Böylece görevini özveri ile yapan memur ve kamu işçilerine yönelik haksız algı da ortadan kalkacak, yurttaşın yaşam pratiği çok daha kolaylaşacaktır.
---
- Sabah çok zor uyandım, işe sekizi çeyrek geçe ancak gidebildim, dedi bir memur dostum.
- Sıkıntı olmuyor mu, sordum.
- Hiç gelmeyenler var, ne olacak, diye yanıtladı.
---
Şu anki ‘yurttaşa hizmet’ odağından çok uzak 'mesai düzeni' başladığından beri disiplinin iyice kaybolduğu ortadadır.
Elbette çalışan için evrensel hak olan 8 saatlik mesai esastır.
Bu süre Kıbrıs gibi coğrafyalarda yaz dönemi daha da aşağıya çekilebilir.
Ancak 8 saatlik çalışmanın şu anki düzenlenmesi olabilecek 'en verimsiz' modeldir sanırım.
Saat üçten sonra yurttaşın hizmet alma imkanı yoktur.
Beslenme saati ile mesainin iç içe geçtiği, hizmet almak isteyen binlerce insan için vakit kalmadığı, 'kamuda ikinci iş'in teşvik edildiği, esnafın son derece olumsuz etkilendiği, ek mesailerin azalacağına arttığı bu sistem sürdürülebilir değildir.
---
Almanya'dan İngiltere'ye Çin'den Polonya'ya Amerika'dan Fransa'ya böylesi 'prematüre' bir mesai düzeni yoktur.
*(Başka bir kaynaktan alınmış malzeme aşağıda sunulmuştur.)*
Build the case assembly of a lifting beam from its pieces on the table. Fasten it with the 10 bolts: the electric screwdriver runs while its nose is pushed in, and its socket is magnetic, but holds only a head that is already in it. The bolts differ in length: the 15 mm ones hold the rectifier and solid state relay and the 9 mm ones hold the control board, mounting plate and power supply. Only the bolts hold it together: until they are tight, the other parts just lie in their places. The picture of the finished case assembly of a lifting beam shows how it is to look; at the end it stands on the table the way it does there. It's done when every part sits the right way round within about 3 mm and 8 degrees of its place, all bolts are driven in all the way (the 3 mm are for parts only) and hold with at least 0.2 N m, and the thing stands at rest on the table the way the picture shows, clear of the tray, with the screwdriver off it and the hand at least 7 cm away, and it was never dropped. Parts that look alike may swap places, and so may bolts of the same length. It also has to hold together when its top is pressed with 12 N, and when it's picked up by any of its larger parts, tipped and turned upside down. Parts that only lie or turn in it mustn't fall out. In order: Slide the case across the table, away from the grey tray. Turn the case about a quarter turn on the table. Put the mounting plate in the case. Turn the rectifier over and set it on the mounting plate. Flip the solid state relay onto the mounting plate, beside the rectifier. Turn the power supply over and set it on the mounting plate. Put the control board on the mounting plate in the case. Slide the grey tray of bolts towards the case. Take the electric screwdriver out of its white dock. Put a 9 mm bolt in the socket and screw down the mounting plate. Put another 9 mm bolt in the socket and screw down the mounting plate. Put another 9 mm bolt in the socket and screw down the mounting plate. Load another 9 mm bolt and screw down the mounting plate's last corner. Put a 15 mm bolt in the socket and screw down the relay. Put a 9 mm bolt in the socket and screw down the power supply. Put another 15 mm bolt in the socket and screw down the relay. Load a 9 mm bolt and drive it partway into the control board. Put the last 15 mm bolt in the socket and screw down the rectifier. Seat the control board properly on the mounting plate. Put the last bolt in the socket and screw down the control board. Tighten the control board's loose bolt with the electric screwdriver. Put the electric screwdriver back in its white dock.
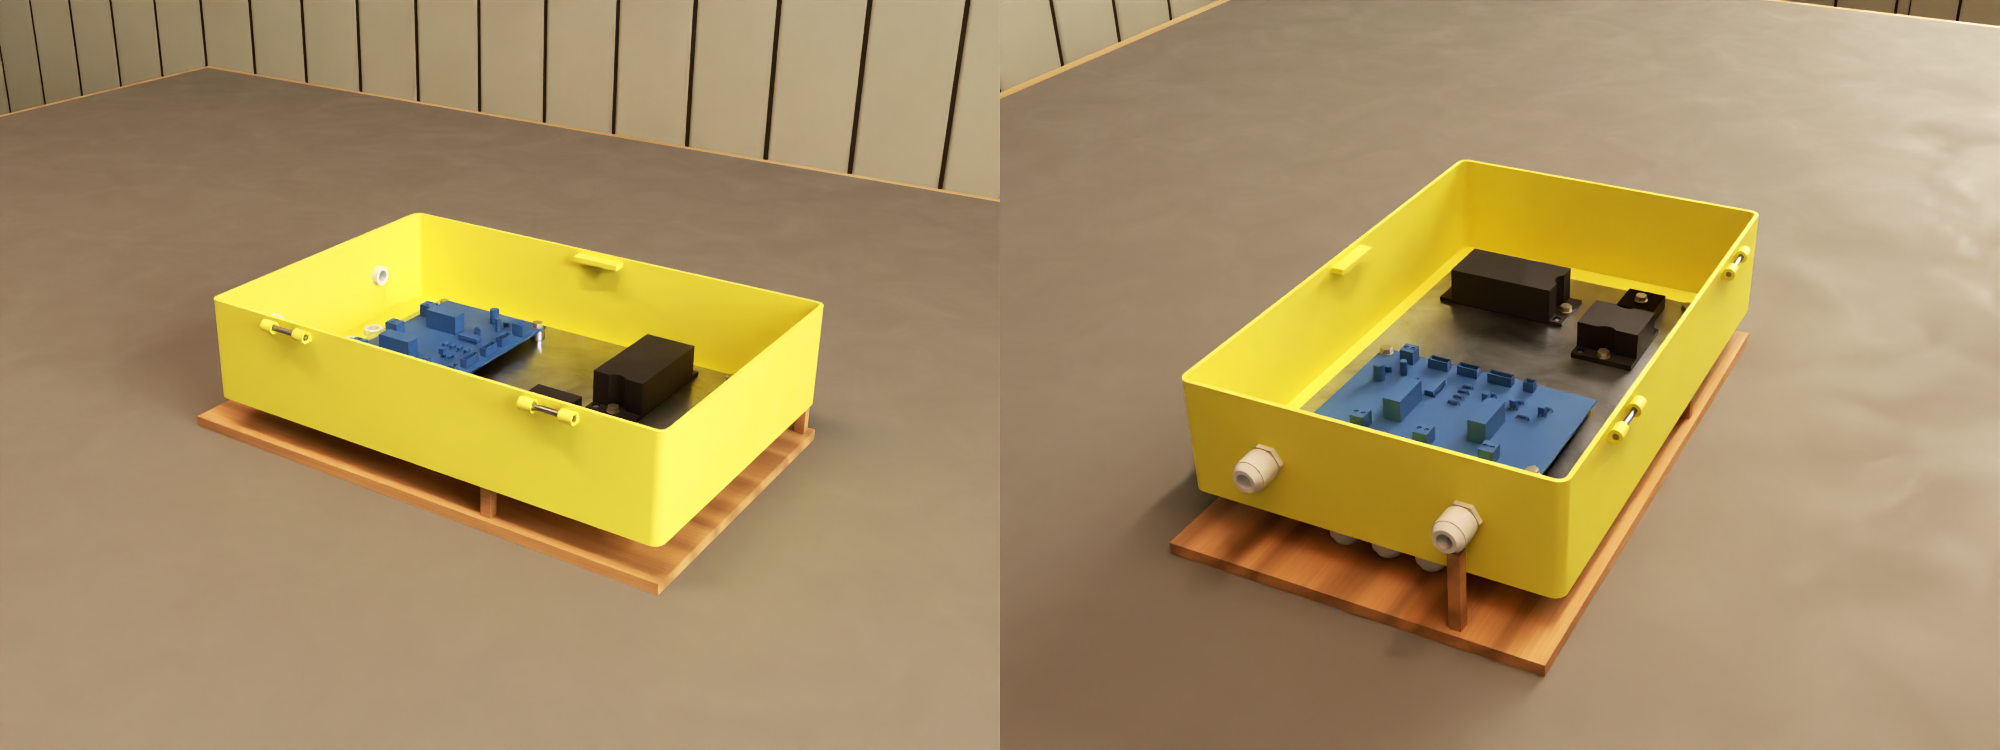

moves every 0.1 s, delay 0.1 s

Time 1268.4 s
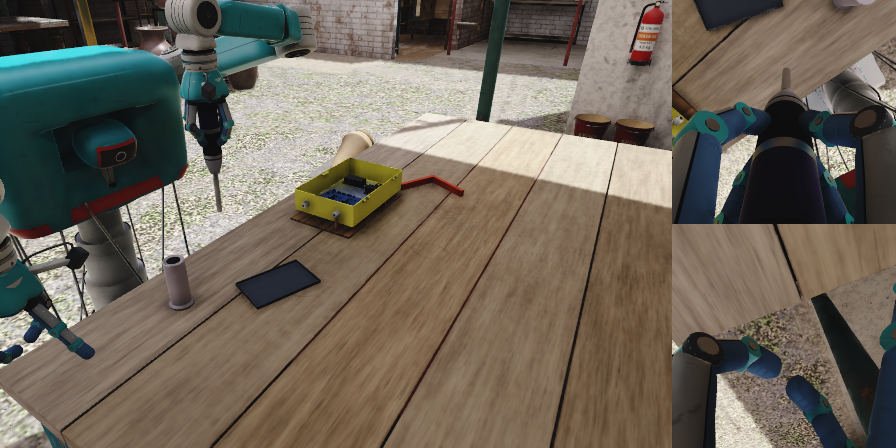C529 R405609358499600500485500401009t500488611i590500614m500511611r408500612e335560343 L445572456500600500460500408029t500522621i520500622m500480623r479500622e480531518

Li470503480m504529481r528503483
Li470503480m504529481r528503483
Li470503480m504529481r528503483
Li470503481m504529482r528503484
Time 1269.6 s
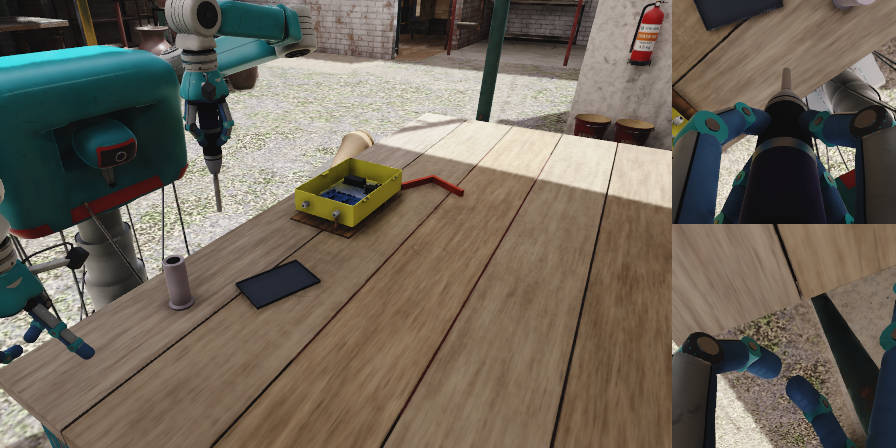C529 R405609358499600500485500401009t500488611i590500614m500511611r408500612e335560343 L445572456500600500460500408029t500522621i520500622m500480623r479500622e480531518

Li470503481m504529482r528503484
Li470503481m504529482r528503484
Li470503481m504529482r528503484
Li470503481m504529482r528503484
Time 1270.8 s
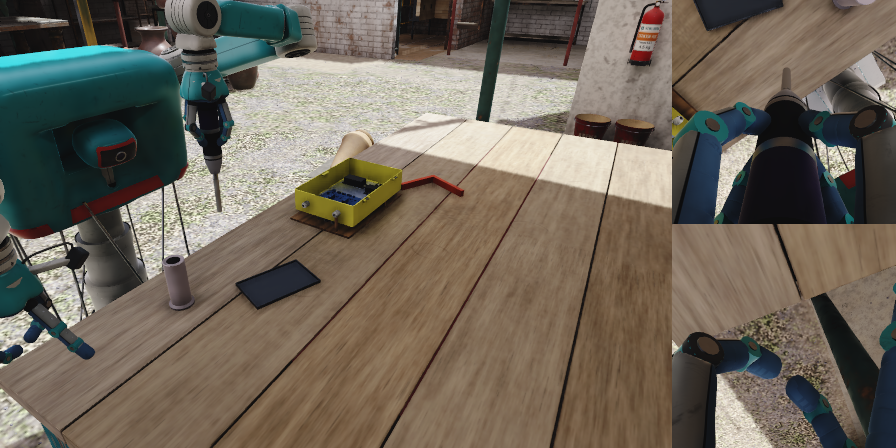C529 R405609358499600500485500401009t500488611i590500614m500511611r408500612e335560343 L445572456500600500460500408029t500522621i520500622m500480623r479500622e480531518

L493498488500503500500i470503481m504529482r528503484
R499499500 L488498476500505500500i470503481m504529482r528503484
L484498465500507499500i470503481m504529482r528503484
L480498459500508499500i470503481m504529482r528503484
Ancak güneyde ve Yunanistan'da vardır bu düzen...
---
Kış sürecinde 8.00-12.30 ve 14.00-17.00 gibi - ki 8 saatin dahi altında - çok daha uygun formüller bulunabilir.
---
Özelde 8 saati aşmayan ve insan haklarına uyumlu çalışma saatlerine, kamuda ise bu sürenin çok daha verimli düzenlenmesine ihtiyaç vardır.
-----------------
Sorunlar ertelenmesin
Öğretmen bir dostum yazdı, özellikle Mehmet Ali Talat’ın geri dönüşü ile umutlanmış ancak Eğitim’in “UBP’ye geçişi ile tedirgin olmuş... “Hükümet bir bütün olacak” sözü sonrası beklentide...
Diyor ki, “Kolej sınavları eğitimde kanayan yara. Geleceğimizi körlüyoruz. Hepimiz istemeye istemeye bu düzenin bir dişlisi oluyoruz. Ezberci, arkadaşlarını rakip gören, üretmeyen bir eğitim sisteminde öğretmenlik eziyete dönüştü. Bu sistem kangren oldu.”